Additionally, DOJ indicted Roberto Rincon, the former president of Tradequip Services and Marine, an oil and gas services company. In this case, the alleged improper conduct relates to a scheme to secure energy contracts from Petroleos de Venezuela S.A. (PDVSA). Specifically, DOJ alleged that Rincon and others’ conduct enticed PDVSA officials to list multiple companies owned or controlled by Tradequip as eligible to bid on certain contracts, thus creating an illusion of competition. It thus serves as an interesting illustration of the type of benefit that may satisfy the “obtaining or retaining business” prong of the anti-bribery provisions.

But the apparent success was not without significant setbacks. While corporate settlements are often the result of corporations’ reluctance to engage in prolonged and public FCPA battles, individuals may have a greater incentive to challenge the DOJ’s expansive interpretation of the FCPA. Two notable cases are highlighted below:

  • United States v. Hoskins
    • DOJ contended that Lawrence Hoskins, a British national and former senior vice president at a French energy firm, was subject to criminal FCPA liability for acts committed overseas under a theory of conspiracy or aiding and abetting.
    • A judge rejected that argument as an unacceptable expansion of jurisdiction under the FCPA. Specifically, the judge held that a non-resident foreign national acting abroad could not be subject to criminal liability under the FCPA based on traditional theories of accomplice liability. Instead, DOJ must show that the defendant acted as an agent for a domestic concern. Absent a direct relationship between the defendant and the domestic concern, this may be difficult to prove.
    • United States v.
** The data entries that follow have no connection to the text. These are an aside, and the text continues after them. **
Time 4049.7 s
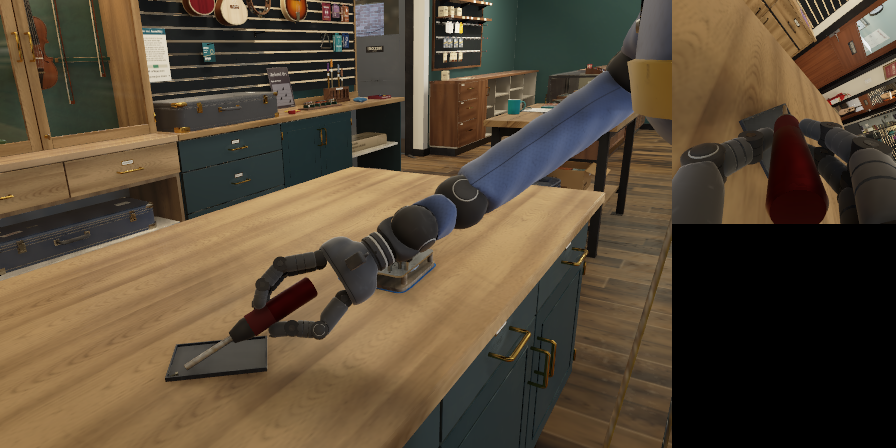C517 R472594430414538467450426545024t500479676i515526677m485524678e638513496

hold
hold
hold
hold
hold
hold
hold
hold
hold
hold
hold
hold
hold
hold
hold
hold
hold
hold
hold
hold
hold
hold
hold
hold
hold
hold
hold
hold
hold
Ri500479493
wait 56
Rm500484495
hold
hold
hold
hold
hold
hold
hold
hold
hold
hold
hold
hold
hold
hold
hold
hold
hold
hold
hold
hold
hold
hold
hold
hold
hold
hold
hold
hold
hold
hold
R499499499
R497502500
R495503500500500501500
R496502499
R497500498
Sigelman
      • PetroTiger Ltd.’s former CEO, Joseph Sigelman, was indicted on six counts relating to violations of the FCPA and faced up to 20 years in prison. 
      • The case ended mid-trial after a key government witness admitted to lying on the stand. Prosecutors then agreed to a plea agreement in which Sigelman pleaded guilty to only one charge (conspiracy to violate the FCPA). Despite DOJ’s recommendation, Sigelman received no jail time, but was instead sentenced to three years of probation and fined $339,000.
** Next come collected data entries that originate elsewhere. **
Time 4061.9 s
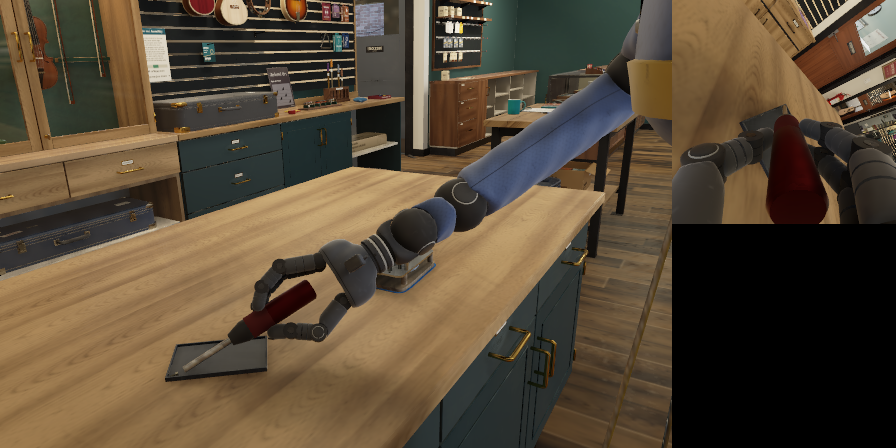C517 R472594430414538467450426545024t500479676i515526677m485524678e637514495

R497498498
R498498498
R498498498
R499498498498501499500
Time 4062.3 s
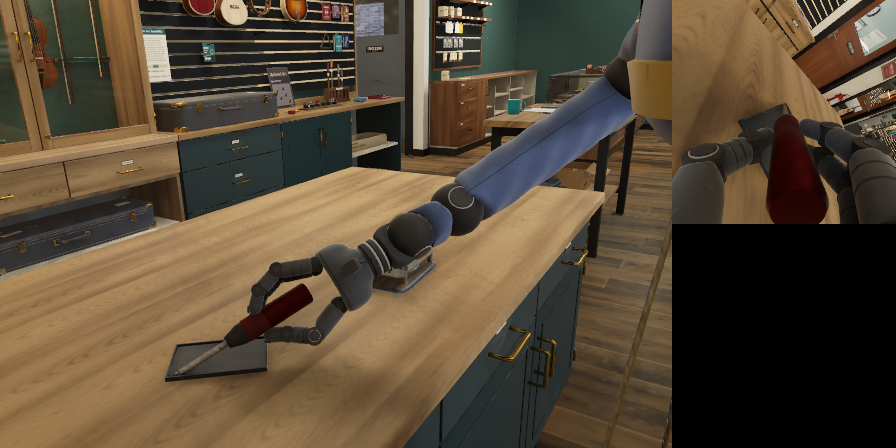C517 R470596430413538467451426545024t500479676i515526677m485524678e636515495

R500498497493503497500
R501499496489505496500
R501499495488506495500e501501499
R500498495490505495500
IV.  The FCPA in 2016 and Beyond

The FCPA continues to be a significant enforcement priority for DOJ and SEC. The number of DOJ staff dedicated to fighting foreign corruption continued to grow in 2015, and the U.S. government’s rhetoric remains sharp. While these are hardly groundbreaking observations, the message is worth repeating for good reason: it’s true and many companies and individuals have not taken it sufficiently to heart. 

FCPA enforcement may, however, look somewhat different in 2016. For one, it remains to be seen how DOJ’s re-calibrated cooperation approach will manifest in practice. While some remain concerned that the articulated approach will set an almost impossible cooperation standard, others foresee a new era of smaller penalties and more declinations for corporations that choose the open-kimono path in contrast to steep, “top ten caliber” penalties for those corporations selecting an alternative path. It also remains to be seen how DOJ’s new “compliance expert” will factor into the settlement process, but most expect that input from that new position will result in greater scrutiny of “enhanced compliance programs” proposed by companies in settlement discussions. 

It also seems reasonable to expect additional focus on individual enforcement actions going forward. As in past years, the government has continued to emphasize the importance of pursuing FCPA violations by individuals. While, to date, DOJ has only enjoyed modest success in meeting this goal, its recent policy recalibration has the potential to move the needle. Should DOJ define “total cooperation” as requiring corporations to identify and turn evidence against “at fault” individuals, we could see the number of individual enforcement actions rise steeply.